If your site is indexed well and you get some traffic that your business depends on, try avoiding drastic changes. A quick, site-wide makeover may create unwanted consequences, especially if it changes the way your old content is presented throughout the pages.

If it is possible to divide your site into segments, implement new formatting over a period of time going from one segment to another. Observe how these changes effect a little portion of your site, rather than testing them on all of your pages.

Pay attention to how the ranking of your re-constructed pages changes. If you don’t see any changes, it may mean that the search engines have not re-indexed them just yet. Take a look at the cached version of your pages. If you see changes there, you may need to wait a bit more.

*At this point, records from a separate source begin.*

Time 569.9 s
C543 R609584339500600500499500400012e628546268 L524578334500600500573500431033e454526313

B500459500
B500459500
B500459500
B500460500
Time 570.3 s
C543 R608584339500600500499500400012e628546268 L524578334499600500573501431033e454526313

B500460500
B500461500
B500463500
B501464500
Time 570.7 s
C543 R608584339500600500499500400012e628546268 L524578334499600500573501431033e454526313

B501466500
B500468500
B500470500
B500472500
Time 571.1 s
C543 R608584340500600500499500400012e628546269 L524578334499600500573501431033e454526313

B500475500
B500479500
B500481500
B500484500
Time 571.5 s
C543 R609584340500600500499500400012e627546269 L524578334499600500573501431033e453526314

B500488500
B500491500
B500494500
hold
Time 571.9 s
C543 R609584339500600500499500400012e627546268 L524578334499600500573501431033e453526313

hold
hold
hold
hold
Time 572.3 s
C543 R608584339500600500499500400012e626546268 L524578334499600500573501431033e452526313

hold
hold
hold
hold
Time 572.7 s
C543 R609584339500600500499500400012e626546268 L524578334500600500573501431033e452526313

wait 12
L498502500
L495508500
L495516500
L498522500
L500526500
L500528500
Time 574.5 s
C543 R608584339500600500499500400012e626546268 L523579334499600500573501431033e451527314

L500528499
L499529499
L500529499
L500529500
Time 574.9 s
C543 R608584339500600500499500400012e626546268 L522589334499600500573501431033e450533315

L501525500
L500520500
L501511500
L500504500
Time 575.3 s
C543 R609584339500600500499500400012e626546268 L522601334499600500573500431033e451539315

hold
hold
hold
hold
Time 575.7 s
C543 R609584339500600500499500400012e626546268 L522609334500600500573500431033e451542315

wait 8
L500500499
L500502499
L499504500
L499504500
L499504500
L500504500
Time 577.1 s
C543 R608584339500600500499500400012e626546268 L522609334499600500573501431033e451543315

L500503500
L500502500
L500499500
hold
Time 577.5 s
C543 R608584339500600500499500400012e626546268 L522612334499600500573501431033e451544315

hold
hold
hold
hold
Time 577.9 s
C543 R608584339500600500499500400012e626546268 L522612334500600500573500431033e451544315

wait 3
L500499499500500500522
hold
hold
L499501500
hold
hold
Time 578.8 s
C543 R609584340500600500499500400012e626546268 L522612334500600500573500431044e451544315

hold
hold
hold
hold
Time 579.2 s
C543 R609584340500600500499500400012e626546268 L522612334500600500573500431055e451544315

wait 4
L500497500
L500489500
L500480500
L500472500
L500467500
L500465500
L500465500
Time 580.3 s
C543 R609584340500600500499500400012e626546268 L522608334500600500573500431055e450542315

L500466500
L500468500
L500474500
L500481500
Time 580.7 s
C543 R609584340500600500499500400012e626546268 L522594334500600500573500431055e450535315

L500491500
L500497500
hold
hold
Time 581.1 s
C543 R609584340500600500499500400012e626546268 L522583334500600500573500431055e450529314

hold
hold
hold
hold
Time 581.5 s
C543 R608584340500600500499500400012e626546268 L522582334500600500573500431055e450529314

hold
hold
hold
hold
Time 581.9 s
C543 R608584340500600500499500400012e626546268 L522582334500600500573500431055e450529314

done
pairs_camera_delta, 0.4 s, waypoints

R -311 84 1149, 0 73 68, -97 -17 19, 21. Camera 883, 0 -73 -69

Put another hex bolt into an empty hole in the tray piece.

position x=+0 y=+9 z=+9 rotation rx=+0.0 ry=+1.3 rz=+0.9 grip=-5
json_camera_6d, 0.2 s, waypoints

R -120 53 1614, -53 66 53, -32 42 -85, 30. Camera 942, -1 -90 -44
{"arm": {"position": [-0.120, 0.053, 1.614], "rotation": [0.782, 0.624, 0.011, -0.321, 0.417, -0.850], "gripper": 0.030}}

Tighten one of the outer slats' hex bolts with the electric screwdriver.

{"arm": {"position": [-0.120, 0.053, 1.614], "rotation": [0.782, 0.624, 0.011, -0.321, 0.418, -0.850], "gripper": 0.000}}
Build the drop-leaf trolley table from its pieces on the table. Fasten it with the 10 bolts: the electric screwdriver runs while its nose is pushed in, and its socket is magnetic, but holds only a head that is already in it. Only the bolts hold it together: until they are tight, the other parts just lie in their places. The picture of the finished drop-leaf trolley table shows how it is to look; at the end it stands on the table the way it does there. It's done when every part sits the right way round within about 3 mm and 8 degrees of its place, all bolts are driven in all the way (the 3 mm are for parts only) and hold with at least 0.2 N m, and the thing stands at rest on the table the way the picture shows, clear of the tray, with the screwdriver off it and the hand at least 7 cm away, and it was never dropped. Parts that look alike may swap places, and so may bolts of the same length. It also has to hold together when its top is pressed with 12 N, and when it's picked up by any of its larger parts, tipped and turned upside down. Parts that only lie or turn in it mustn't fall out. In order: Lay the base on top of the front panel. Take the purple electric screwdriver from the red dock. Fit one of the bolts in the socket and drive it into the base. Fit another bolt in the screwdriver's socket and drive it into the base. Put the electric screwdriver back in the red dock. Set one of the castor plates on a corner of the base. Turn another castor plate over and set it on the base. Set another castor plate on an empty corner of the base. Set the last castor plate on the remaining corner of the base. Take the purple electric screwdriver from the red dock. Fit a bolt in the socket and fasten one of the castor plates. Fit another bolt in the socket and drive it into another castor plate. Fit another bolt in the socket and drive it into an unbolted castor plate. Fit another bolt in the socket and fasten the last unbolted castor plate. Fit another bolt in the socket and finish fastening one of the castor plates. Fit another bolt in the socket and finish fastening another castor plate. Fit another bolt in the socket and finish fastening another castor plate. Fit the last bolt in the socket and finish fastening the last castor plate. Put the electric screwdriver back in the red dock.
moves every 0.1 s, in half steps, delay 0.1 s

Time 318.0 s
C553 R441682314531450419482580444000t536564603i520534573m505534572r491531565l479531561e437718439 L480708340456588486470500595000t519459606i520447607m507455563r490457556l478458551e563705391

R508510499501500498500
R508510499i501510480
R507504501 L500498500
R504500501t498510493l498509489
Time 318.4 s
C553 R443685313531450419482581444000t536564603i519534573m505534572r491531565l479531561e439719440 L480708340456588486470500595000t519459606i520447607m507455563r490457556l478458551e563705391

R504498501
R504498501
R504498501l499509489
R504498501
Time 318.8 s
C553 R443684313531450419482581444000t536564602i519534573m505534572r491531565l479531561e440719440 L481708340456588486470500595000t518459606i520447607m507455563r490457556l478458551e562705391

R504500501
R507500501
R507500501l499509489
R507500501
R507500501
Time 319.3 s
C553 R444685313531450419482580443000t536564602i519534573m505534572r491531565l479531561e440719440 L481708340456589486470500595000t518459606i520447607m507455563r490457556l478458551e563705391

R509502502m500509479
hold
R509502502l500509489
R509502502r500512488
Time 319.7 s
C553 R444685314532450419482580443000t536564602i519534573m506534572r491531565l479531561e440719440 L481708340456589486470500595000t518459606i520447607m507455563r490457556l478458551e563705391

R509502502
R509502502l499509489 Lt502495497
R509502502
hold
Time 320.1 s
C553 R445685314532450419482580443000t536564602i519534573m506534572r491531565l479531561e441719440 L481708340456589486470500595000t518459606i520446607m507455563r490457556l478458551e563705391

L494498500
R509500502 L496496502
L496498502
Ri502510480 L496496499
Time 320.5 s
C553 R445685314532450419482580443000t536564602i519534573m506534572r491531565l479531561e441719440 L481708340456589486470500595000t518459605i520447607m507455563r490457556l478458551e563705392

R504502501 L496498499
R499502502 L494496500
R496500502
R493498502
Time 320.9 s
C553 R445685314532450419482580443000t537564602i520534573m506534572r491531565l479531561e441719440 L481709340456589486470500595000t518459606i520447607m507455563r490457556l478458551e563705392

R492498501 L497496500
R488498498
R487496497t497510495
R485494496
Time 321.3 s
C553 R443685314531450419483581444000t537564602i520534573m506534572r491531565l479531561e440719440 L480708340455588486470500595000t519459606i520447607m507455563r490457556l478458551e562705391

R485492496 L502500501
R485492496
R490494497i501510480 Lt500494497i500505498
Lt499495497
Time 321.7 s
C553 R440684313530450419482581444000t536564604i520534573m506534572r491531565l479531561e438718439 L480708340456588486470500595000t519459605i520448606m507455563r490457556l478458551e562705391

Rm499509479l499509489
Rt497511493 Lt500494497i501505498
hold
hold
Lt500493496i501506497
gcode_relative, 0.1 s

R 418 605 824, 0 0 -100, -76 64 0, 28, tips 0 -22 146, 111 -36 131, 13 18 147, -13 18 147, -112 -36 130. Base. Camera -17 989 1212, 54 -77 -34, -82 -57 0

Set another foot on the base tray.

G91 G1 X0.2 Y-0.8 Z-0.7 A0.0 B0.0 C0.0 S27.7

If you see improvements in organic placements, you may proceed further and update your whole site. If you see negative changes, such as drops in organic placements or loss of some terms you used to be indexed for, don’t panic and don’t roll back to your old version of the site. Give it some time. Perhaps the change was a bit unexpected for the search engines and they want to see where it all is going.

2. Link Rate

With a new website the rate with which you can safely get external incoming links will differ, depending on the amount of initial content it has. Each page can bear it’s own link weight without alerting search engines with the suspicious, unexplainable “popularity”. As your site grows and you add more and more pages the rate with which your site can start generating links also increases. If you disperse external linking efforts evenly throughout your pages, rather than dropping all the external links on your home page, you can safely increase the rate of linking proportionally to your content growth.

Learn more about linking rate in our link building tutorial.

3. Content Optimization

Content optimization for an established website is merely incorporating targeted keywords within the existing texts, rather than rewriting them completely. Reserve to minimal changes. If you introduce new content to a page, keep at least 80% of your old content. Give it some time to get re-indexed. Analyze the effect these changes have on search placements.